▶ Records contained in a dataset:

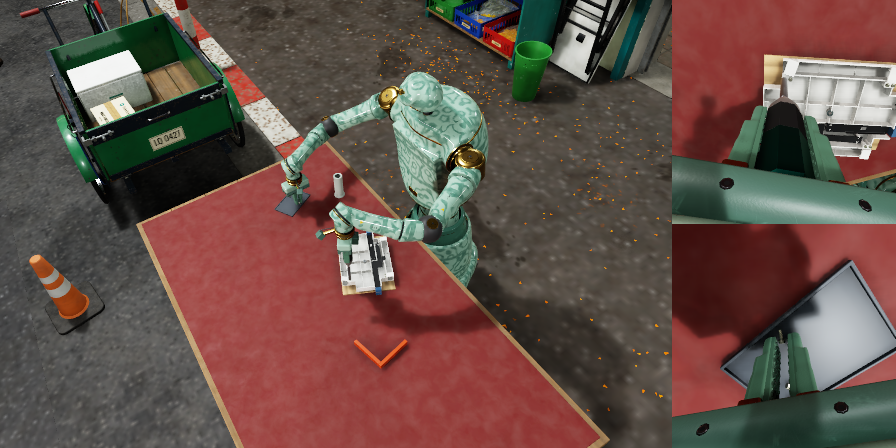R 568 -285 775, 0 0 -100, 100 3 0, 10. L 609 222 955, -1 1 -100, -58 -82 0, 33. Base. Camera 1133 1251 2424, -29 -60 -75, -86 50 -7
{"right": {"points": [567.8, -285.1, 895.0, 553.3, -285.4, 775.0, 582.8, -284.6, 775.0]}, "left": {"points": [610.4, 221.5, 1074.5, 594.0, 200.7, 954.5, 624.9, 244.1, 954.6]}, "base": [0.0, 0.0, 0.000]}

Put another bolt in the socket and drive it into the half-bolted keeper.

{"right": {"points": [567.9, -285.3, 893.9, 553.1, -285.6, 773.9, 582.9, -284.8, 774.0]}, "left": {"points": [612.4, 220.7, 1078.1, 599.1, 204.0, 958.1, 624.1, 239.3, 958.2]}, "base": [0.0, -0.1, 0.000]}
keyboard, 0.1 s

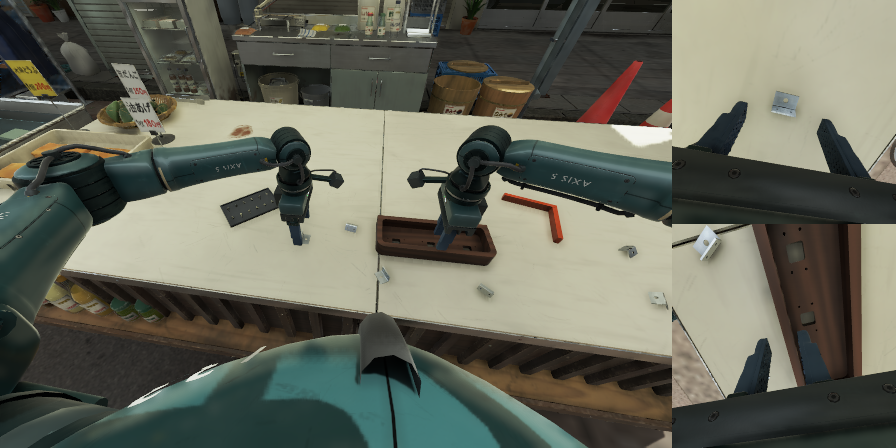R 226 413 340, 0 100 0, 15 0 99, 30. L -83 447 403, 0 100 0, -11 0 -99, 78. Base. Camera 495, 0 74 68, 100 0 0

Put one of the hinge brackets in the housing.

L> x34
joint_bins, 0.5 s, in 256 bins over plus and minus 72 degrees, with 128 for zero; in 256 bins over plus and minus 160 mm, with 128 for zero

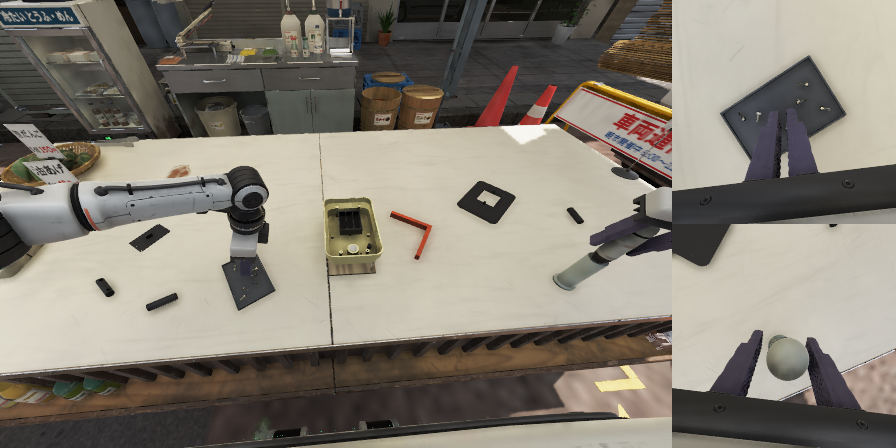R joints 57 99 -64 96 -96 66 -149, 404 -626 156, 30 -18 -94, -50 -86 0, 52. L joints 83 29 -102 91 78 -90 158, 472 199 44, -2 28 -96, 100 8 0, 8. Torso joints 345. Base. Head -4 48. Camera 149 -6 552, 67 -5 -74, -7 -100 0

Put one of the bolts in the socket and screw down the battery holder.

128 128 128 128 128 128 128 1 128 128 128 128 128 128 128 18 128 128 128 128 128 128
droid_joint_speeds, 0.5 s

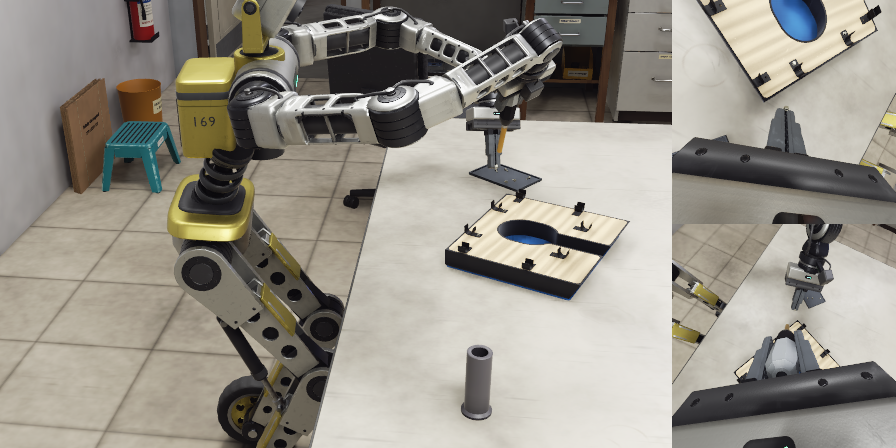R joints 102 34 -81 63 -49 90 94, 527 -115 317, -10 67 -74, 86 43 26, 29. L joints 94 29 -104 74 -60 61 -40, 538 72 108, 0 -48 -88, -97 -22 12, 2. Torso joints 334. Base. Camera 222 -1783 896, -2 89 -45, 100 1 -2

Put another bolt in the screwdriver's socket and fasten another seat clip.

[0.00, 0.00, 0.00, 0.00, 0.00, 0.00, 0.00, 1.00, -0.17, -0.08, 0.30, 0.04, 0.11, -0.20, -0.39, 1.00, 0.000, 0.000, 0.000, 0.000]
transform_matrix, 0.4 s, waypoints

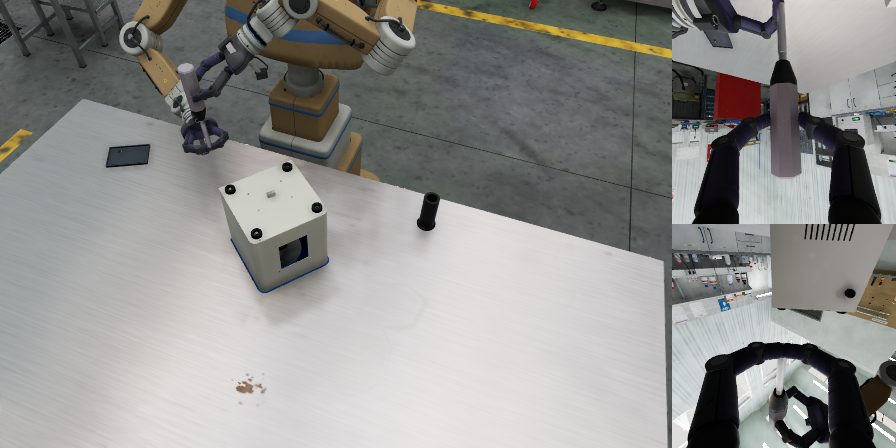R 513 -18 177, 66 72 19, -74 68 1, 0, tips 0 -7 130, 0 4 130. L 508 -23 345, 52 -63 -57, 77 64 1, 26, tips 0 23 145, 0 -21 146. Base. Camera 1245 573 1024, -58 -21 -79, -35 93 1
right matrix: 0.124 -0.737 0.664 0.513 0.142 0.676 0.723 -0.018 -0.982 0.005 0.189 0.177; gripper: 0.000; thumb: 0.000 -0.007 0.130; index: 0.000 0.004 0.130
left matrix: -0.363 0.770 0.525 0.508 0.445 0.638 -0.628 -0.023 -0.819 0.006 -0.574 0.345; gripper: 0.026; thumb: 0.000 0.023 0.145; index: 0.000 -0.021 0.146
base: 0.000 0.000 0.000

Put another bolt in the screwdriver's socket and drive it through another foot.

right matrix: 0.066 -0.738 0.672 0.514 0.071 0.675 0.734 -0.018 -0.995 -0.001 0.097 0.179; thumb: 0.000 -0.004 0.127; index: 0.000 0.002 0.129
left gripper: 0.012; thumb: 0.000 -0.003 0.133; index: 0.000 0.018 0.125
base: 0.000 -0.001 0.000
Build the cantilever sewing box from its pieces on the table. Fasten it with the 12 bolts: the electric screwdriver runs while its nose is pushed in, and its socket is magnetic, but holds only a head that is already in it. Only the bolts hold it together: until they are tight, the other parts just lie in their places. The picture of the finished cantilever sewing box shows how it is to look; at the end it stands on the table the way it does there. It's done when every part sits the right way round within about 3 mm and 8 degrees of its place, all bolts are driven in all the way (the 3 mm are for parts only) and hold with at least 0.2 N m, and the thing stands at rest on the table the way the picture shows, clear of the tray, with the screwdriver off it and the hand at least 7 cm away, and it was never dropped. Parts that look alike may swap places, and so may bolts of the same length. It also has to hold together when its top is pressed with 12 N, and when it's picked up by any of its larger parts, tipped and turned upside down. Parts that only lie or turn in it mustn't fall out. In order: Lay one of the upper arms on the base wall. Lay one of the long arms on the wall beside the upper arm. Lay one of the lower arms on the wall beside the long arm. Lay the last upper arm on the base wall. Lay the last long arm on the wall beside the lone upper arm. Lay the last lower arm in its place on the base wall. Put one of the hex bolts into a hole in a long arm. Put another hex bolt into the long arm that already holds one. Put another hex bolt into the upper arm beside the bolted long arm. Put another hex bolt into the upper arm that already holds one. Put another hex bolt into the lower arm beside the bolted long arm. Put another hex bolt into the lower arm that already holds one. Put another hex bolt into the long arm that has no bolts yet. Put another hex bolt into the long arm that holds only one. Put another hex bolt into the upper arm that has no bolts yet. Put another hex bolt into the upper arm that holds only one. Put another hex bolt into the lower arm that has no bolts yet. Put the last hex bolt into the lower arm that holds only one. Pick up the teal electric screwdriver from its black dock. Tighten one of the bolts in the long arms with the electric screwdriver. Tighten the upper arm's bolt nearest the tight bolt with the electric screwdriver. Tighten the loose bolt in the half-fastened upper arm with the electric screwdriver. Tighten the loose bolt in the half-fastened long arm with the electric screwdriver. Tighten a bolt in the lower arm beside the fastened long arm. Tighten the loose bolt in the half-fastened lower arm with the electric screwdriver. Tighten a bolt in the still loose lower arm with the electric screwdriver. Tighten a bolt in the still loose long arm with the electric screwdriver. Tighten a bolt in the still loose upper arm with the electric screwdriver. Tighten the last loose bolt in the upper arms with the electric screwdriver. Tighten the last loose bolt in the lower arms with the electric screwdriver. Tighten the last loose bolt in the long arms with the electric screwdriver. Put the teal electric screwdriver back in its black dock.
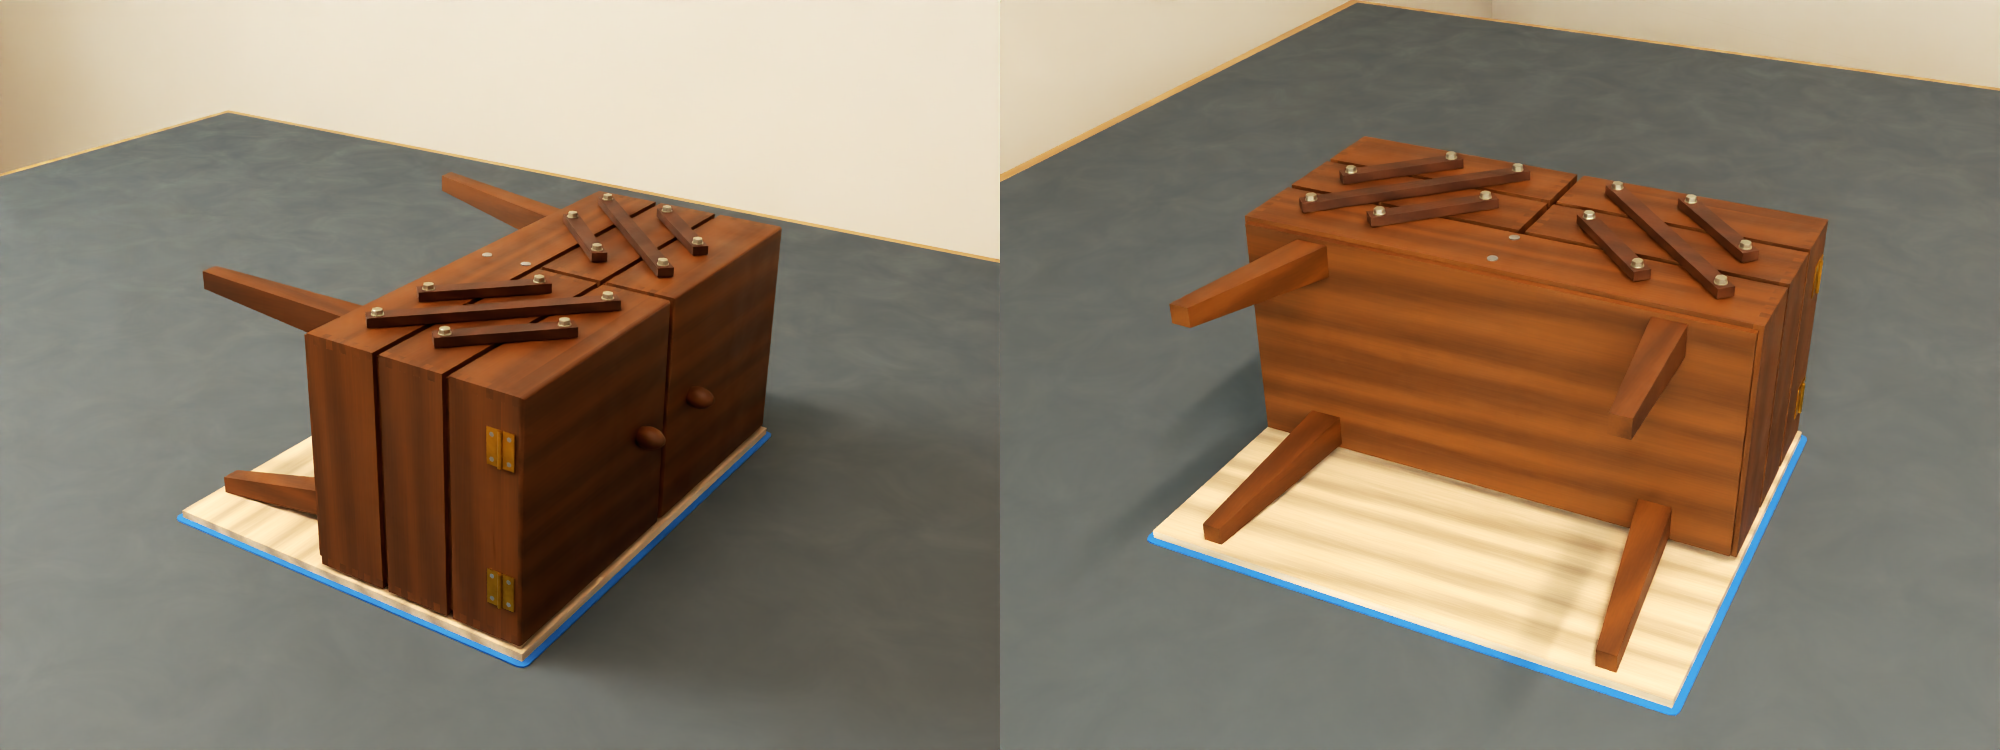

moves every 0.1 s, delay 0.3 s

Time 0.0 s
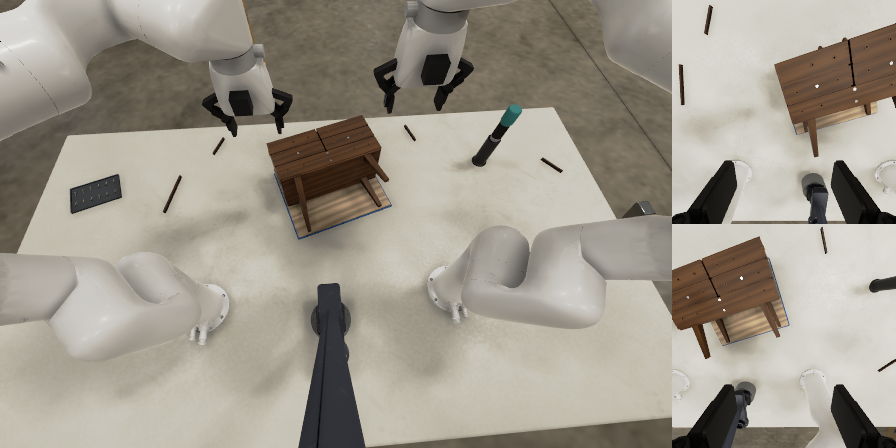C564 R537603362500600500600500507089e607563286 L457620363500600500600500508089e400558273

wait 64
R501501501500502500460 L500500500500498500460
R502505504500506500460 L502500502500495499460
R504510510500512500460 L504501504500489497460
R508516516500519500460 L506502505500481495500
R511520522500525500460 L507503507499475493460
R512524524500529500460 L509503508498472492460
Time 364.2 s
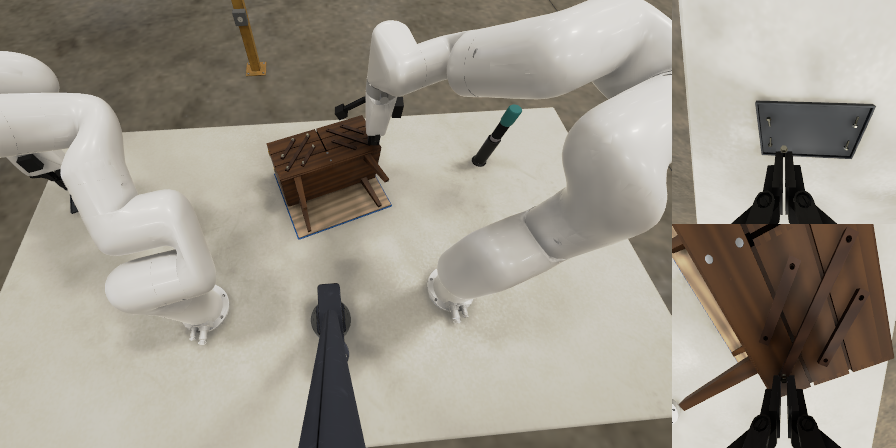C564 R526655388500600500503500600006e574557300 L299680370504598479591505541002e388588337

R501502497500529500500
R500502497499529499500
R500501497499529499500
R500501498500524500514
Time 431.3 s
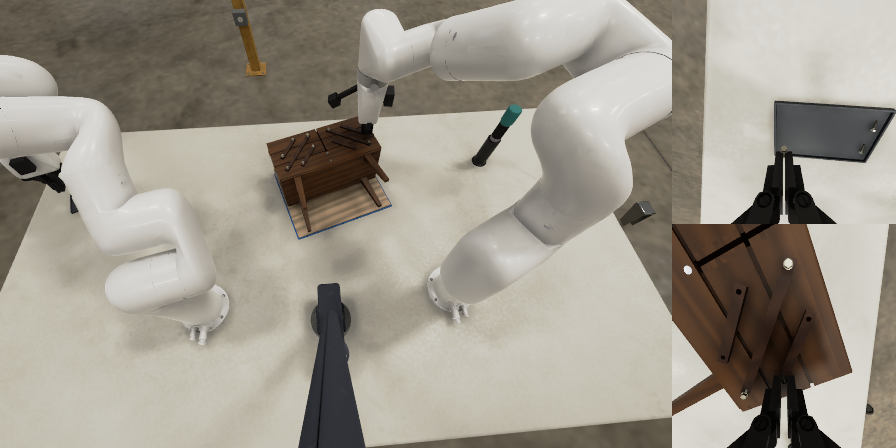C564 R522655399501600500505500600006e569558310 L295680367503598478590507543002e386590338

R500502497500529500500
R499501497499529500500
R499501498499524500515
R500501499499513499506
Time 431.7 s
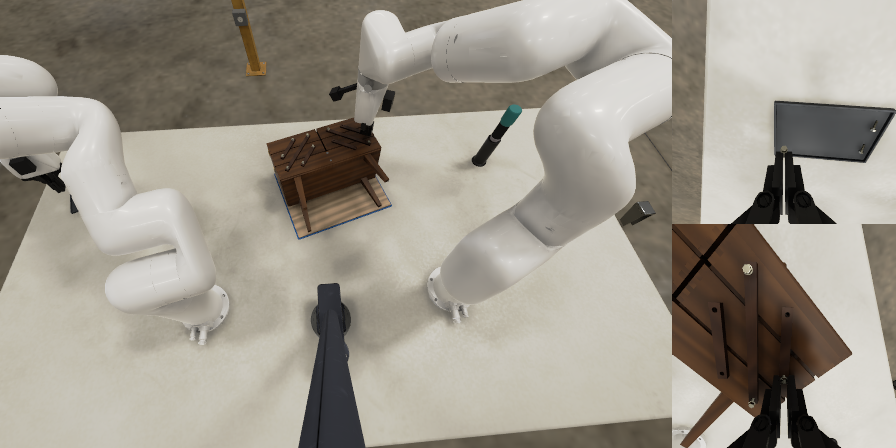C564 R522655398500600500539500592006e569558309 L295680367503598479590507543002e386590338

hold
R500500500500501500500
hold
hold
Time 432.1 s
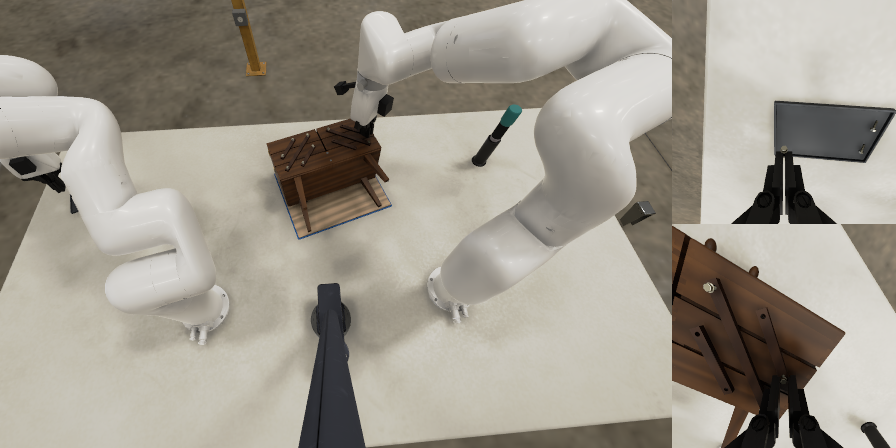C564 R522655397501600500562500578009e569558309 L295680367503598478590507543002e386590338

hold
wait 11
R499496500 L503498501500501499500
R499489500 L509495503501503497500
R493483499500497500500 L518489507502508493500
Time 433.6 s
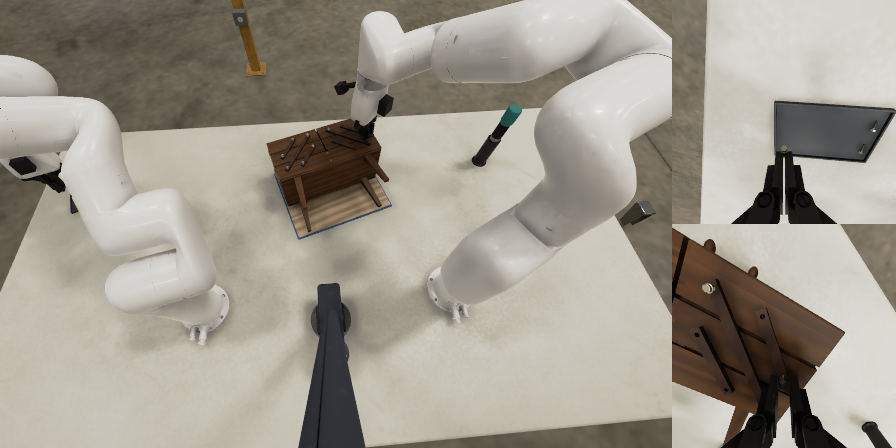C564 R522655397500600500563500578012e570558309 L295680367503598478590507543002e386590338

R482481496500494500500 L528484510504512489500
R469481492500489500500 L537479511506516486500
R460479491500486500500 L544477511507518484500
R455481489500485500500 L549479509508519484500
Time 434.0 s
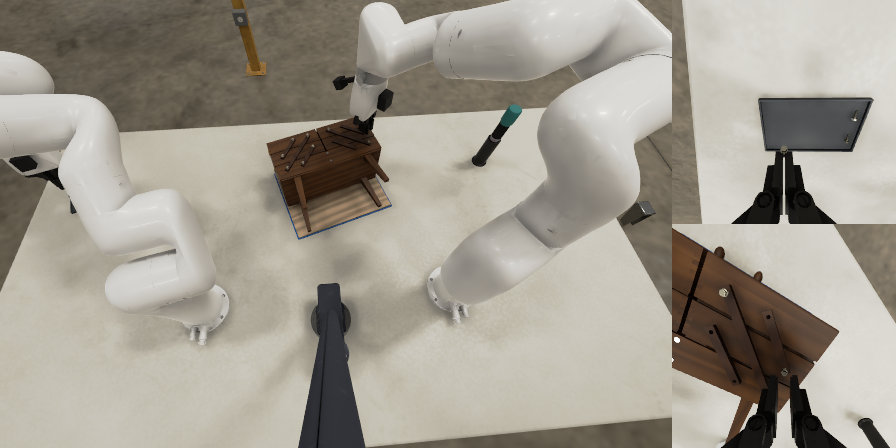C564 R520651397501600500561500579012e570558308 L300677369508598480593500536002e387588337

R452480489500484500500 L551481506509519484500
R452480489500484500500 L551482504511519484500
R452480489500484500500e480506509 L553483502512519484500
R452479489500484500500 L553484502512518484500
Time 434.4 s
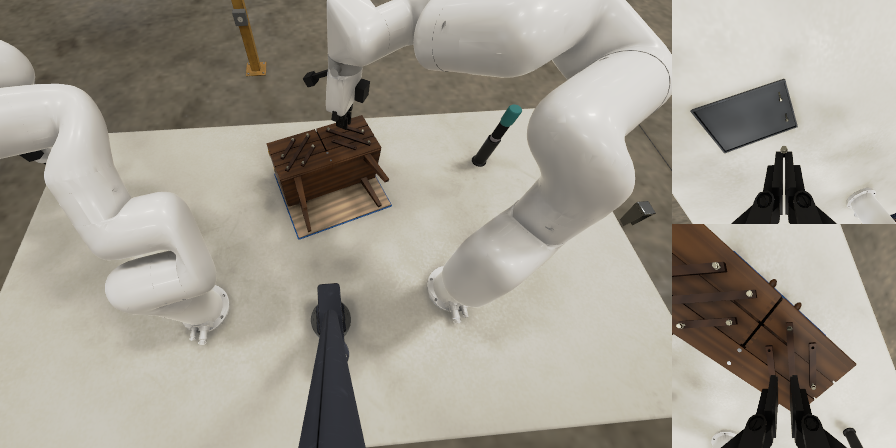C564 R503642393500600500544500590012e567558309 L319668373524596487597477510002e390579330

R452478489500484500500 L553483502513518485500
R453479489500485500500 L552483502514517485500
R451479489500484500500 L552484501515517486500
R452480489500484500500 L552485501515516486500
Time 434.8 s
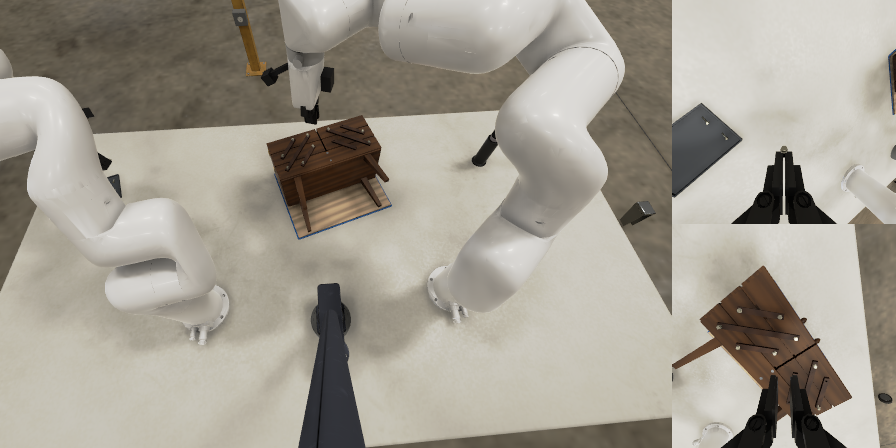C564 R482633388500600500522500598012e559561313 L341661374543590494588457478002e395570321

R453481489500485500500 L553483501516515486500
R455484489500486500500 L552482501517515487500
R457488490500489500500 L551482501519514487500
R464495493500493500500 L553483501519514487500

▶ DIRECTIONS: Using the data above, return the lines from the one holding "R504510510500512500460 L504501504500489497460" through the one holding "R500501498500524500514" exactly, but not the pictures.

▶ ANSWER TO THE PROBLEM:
R504510510500512500460 L504501504500489497460
R508516516500519500460 L506502505500481495500
R511520522500525500460 L507503507499475493460
R512524524500529500460 L509503508498472492460
Time 364.2 s
C564 R526655388500600500503500600006e574557300 L299680370504598479591505541002e388588337

R501502497500529500500
R500502497499529499500
R500501497499529499500
R500501498500524500514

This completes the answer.